Ganz neue Energiespar-Potentiale will die Energieleitstelle im industriellen Bereich erschließen. Traditionell wehren sich die Stromproduzenten dagegen, daß kleinere Produktionsanlagen ihren Überschuß ins öffentliche Netz einspeisen können. Für die Windenergieanlagen mußte deswegen per Bundesgesetzgebung ein Abnahe-Preis festgelegt werden, der diese umweltfreundliche Stromproduktions-Methode wirtschaftlich ermöglicht. Ähnliche Energiezulieferer könnten die Bremer Stadtwerke in verschiedenen Industriebetrieben finden, die die Wärme aus ihren eigenen Prozessen bisher in den Schornstein blasen oder Potentiale von Stromproduktion nicht nutzen. Die Stadtwerke sind durch das Bremer Energiegesetz seit 1991 verpflichtet, solchen Strom für 11-12 Pfennig pro kWh abzunehmen. Bei der Norddeutschen Steingut wurde 1992 eine 1 MW Anlage erstellt, deren Wärmeausbeute zum Trocknen der keramischen Rohmassen genutzt wird, der Strom geht derweil weitgehend ins Netz - erspart 3.800 Tonnen CO2 im Jahr. Weitaus größere Dimensionen soll ein Projekt mit Jacobs-Suchard bringen.

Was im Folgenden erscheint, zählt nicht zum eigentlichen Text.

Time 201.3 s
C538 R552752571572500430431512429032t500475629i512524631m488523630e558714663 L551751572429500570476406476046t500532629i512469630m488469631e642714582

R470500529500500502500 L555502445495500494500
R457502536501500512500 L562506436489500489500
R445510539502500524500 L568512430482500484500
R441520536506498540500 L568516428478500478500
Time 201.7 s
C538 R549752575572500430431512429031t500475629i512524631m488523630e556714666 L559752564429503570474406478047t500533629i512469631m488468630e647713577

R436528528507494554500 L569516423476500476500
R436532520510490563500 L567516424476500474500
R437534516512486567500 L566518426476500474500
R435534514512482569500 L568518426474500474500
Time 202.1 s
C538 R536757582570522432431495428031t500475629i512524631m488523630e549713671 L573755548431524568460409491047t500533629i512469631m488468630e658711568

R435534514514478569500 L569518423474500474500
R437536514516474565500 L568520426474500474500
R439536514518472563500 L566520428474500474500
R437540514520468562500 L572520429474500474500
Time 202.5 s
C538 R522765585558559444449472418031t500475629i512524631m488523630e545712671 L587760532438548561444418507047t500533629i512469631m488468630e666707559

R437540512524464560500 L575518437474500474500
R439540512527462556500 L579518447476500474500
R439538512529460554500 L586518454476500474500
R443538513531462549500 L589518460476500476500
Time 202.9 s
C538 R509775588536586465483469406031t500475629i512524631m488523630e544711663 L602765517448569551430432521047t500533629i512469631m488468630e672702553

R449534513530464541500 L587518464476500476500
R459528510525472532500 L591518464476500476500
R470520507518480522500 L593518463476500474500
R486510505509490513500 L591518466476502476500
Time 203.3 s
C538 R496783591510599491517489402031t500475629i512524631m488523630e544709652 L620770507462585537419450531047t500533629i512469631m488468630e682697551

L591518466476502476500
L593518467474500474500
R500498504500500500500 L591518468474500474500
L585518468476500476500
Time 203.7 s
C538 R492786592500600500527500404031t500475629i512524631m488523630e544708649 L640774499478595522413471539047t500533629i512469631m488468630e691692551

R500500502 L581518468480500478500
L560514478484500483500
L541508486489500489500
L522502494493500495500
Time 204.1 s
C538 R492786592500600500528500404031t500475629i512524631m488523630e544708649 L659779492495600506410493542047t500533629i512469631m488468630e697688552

Das Bremer Umweltressort setzt darauf, daß in den derzeitigen Verkaufsverhandlungen von Stadtwerke-Anteilen auch wesentliche Elemente einer neuen Emergiepolitik festgeschrieben werden können. Das fertig vorliegende Landesenergieprogramm wurde im März, als der Senat noch auf einen schnellen Verhandlungsabschluß setzt, nicht öffentlich gemacht. Warum? „Weil wir meinen, daß wir in dieser Situation das jetzt nicht machen sollten und auchg hier eine Diskussion darüber nicht führen sollten“, erklärte Wedemeier in der Bürgerschaft am 18.5. Er fürchtete offenbar, die Verkaufsverhandlungen mit den bremischen Vorstellungen von Landesenergiepolitik zu belasten. K.W.